Deploy AudioText with Docker¶

Use this quick start when you want a small server running AudioText with Docker Compose, SQLite, local persistent storage, and one API token for a client application.

The default Compose file binds the service to 127.0.0.1:8791. That is the safe default for a server behind Caddy, nginx, SSH tunneling, or a private network route.

1. Clone the repository¶

Run on the server:

git clone <private-repo-url> audio-to-text
cd audio-to-text

2. Create the environment file¶

Run:

cp deploy/audiotext.env.example .env

Generate secrets:

openssl rand -hex 32
openssl rand -hex 32

Edit .env and set at least:

AUDIOTEXT_ENV=production
AUDIOTEXT_PUBLIC_BASE_URL=https://transcription.example.com
AUDIOTEXT_TOKEN_PEPPER=<first generated value>
AUDIOTEXT_ADMIN_SESSION_SECRET=<second generated value>
AUDIOTEXT_ADMIN_CIDR_ALLOWLIST=127.0.0.1/32,::1/128

Keep AUDIOTEXT_ADMIN_CIDR_ALLOWLIST local-only unless the admin UI is behind a trusted private network or reverse proxy rule. The client API can still be exposed separately by the reverse proxy.

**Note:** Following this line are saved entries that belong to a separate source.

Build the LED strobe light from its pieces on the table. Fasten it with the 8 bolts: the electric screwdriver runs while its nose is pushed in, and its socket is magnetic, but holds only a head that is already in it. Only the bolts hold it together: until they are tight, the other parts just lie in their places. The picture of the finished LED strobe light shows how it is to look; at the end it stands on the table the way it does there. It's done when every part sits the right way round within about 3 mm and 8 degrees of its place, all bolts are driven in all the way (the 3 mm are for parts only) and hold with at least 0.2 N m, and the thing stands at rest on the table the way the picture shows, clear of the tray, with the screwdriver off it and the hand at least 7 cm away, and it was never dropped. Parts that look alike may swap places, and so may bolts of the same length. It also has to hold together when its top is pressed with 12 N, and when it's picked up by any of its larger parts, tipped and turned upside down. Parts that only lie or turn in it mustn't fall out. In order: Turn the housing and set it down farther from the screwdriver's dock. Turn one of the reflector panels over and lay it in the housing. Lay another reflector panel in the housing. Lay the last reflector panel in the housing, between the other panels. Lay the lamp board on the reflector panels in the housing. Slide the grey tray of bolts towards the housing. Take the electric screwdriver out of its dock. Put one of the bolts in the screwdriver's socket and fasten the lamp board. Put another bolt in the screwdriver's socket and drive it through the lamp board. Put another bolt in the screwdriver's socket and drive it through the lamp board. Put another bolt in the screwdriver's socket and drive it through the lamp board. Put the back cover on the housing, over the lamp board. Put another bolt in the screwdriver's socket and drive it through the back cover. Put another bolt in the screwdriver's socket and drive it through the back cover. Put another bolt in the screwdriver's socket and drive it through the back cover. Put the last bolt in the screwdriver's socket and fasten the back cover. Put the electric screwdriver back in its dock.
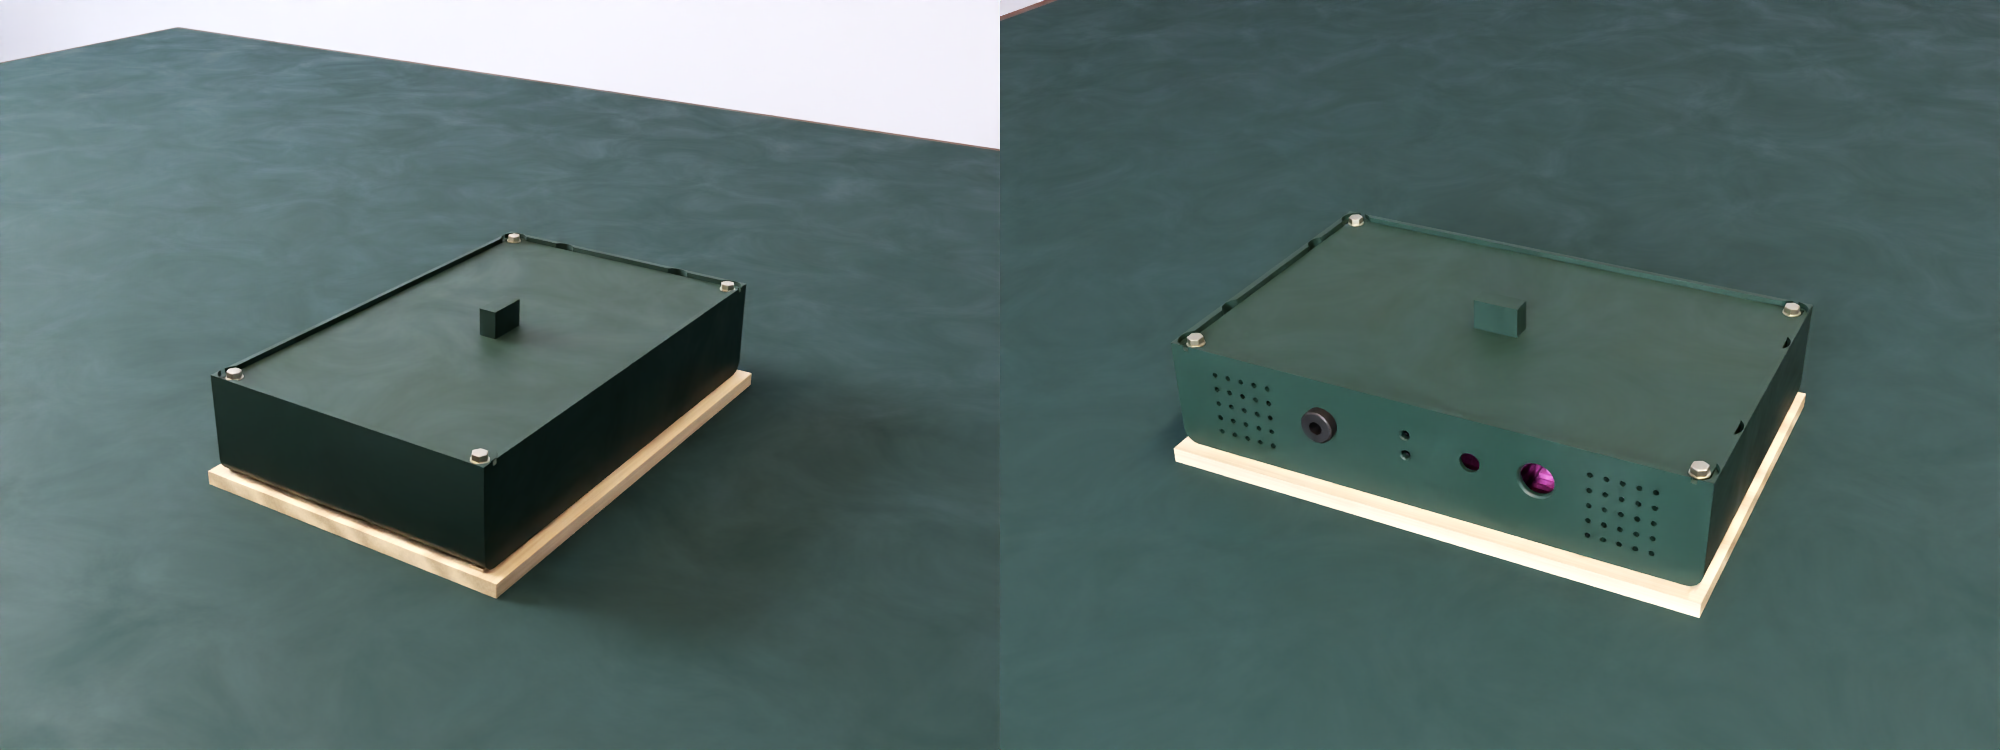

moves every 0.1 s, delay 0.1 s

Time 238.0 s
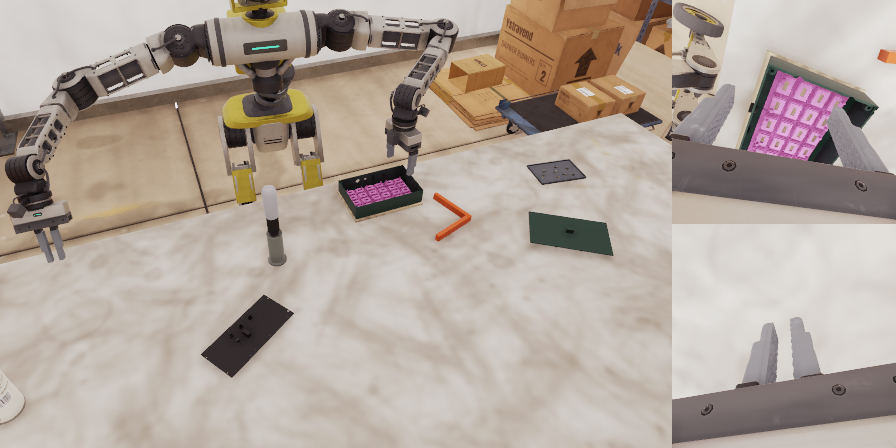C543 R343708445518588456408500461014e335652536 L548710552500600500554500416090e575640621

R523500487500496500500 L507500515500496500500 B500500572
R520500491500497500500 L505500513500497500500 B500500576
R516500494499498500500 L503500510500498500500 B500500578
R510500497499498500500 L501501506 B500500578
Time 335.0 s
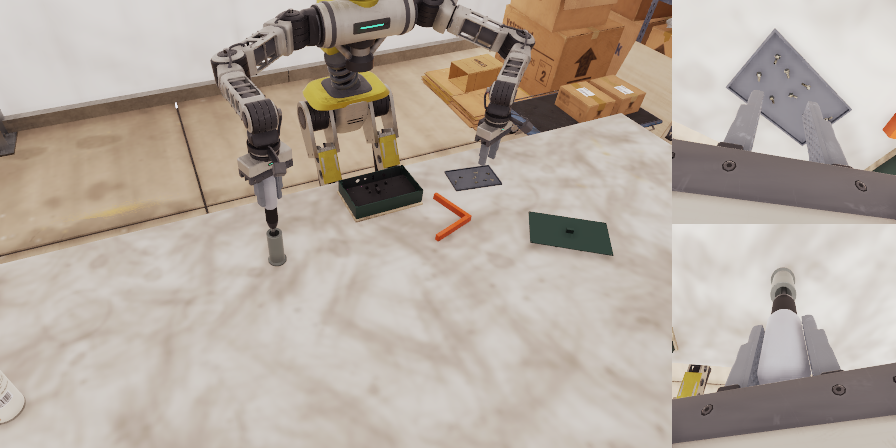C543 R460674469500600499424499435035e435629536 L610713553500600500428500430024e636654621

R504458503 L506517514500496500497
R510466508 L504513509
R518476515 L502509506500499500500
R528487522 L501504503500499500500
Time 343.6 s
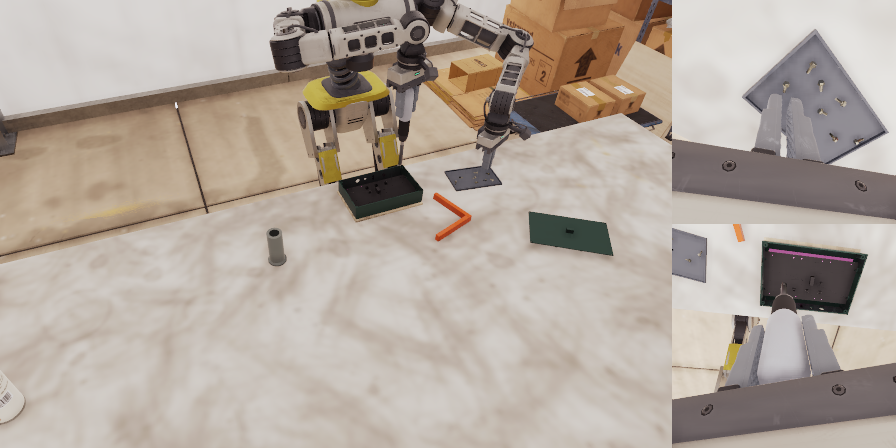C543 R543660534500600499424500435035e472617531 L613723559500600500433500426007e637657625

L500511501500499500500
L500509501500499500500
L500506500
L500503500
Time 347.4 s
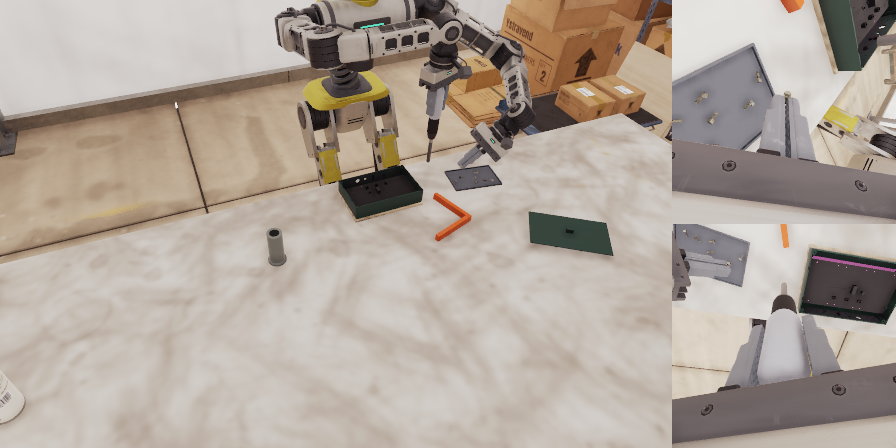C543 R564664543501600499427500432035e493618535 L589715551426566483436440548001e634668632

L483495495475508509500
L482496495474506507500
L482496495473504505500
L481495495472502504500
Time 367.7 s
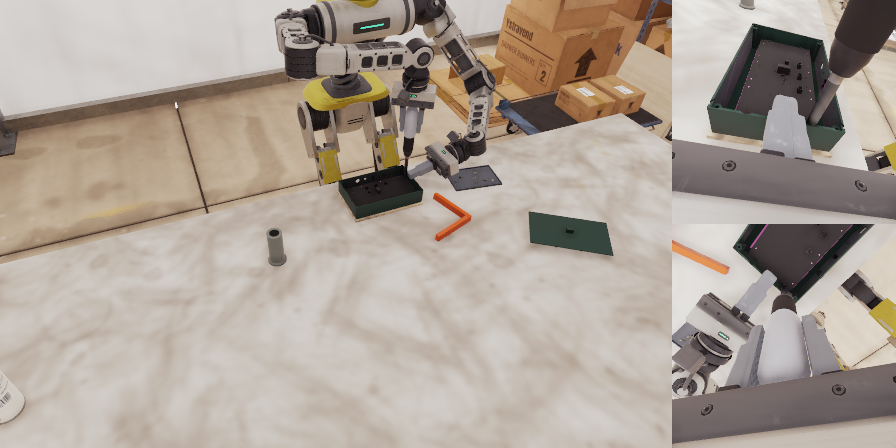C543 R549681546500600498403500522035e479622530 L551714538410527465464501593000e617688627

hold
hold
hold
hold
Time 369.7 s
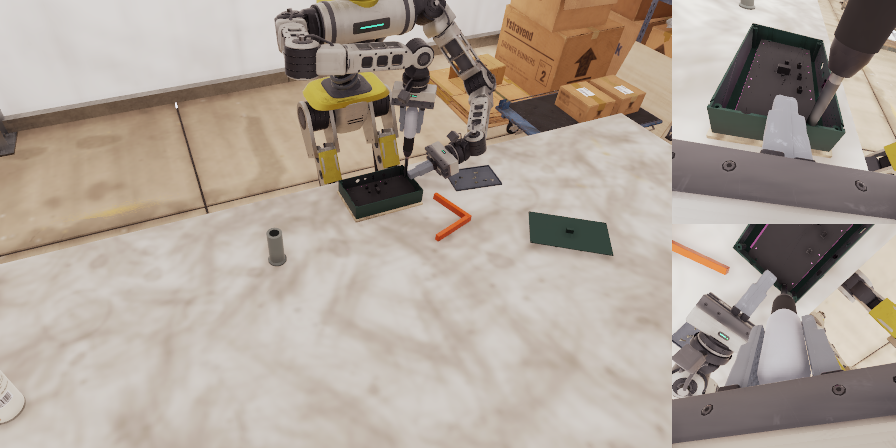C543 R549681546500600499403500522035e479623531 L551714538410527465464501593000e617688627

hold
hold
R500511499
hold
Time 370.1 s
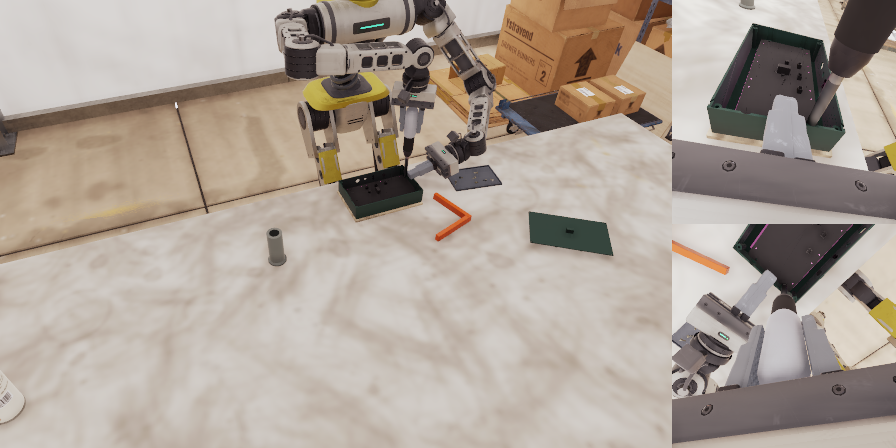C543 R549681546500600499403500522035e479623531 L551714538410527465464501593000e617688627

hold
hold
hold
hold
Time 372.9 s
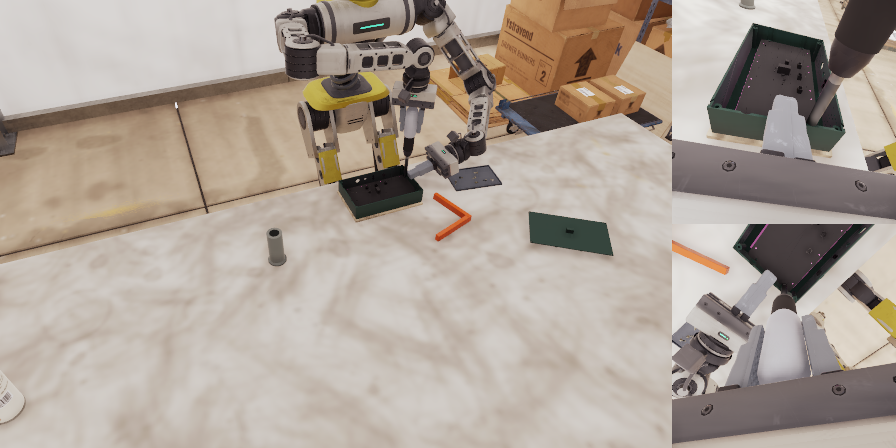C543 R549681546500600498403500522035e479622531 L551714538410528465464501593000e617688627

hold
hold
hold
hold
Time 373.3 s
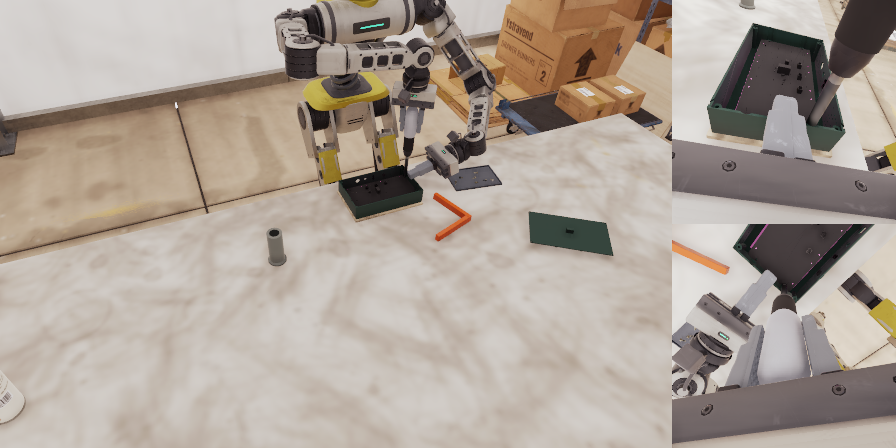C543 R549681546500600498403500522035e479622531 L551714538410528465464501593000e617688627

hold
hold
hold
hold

For the first simple deployment, keep:

AUDIOTEXT_ASYNC_JOB_RUNNER=background
AUDIOTEXT_MAX_CONCURRENT_TRANSCRIPTIONS=1
AUDIOTEXT_MAX_LOADED_MODELS=1
AUDIOTEXT_MODEL_IDLE_TTL_SECONDS=900

3. Start the service¶

Run:

docker compose up --build -d

Check the container:

docker compose ps
docker compose logs -f audiotext

Check the HTTP endpoints:

curl -fsS http://127.0.0.1:8791/healthz
curl -fsS http://127.0.0.1:8791/readyz

4. Create the admin user¶

Run:

docker compose exec audiotext audiotext admin create-user --email admin@example.com

The command prompts for the password. Do not pass the password on the command line on a shared server.

Open the admin UI from the server or through a private route:

http://127.0.0.1:8791/admin

5. Create an API token¶

Run:

docker compose exec audiotext audiotext token create \
  --name dictation-client-prod \
  --max-open-uploads 2 \
  --daily-audio-seconds-quota 7200 \
  --monthly-audio-seconds-quota 120000

The command prints the raw token once. Store it in the client application's server-side secret store.

For shell testing:

export AUDIOTEXT_API_TOKEN="att_tok_..."

6. Test the client API¶

List models:

curl -sS http://127.0.0.1:8791/v1/models \
  -H "Authorization: Bearer $AUDIOTEXT_API_TOKEN"

Submit an async job:

curl -sS http://127.0.0.1:8791/v1/transcription-jobs \
  -H "Authorization: Bearer $AUDIOTEXT_API_TOKEN" \
  -F model=cpu-lite \
  -F language=ca \
  -F file=@clip.webm

Poll the returned job:

curl -sS http://127.0.0.1:8791/v1/transcription-jobs/$JOB_ID \
  -H "Authorization: Bearer $AUDIOTEXT_API_TOKEN"

The first real transcription can be slower because the selected model may need to download and load. After that, the model stays in memory until the cache is full or the idle TTL unloads it.

7. Connect a client application¶

Use these values in the client application's server-side configuration:

Setting	Value
Base URL	`http://127.0.0.1:8791` from the same host, or the reverse-proxy URL
API token	the `att_tok_...` value printed once
Default model	`cpu-lite` first, then benchmark `cpu-turbo`
Default language	force `ca`, `es`, or `en` when the app knows it; otherwise `auto`
Preferred mode	async jobs for normal product flows

Do not put the API token in browser code.

8. Stop, update, or reset¶

Stop:

docker compose down

Update:

git pull
docker compose up --build -d

The SQLite database, uploads, and cached runtime data live in the Docker volume audiotext-data.

Remove the local deployment data only when you deliberately want a clean reset:

docker compose down -v

9. Add a separate worker later¶

For a busier server, switch queued jobs to a separate worker process:

AUDIOTEXT_ASYNC_JOB_RUNNER=external docker compose --profile worker up --build -d

Keep the API and worker on the same Docker volume so they share SQLite and uploaded audio files.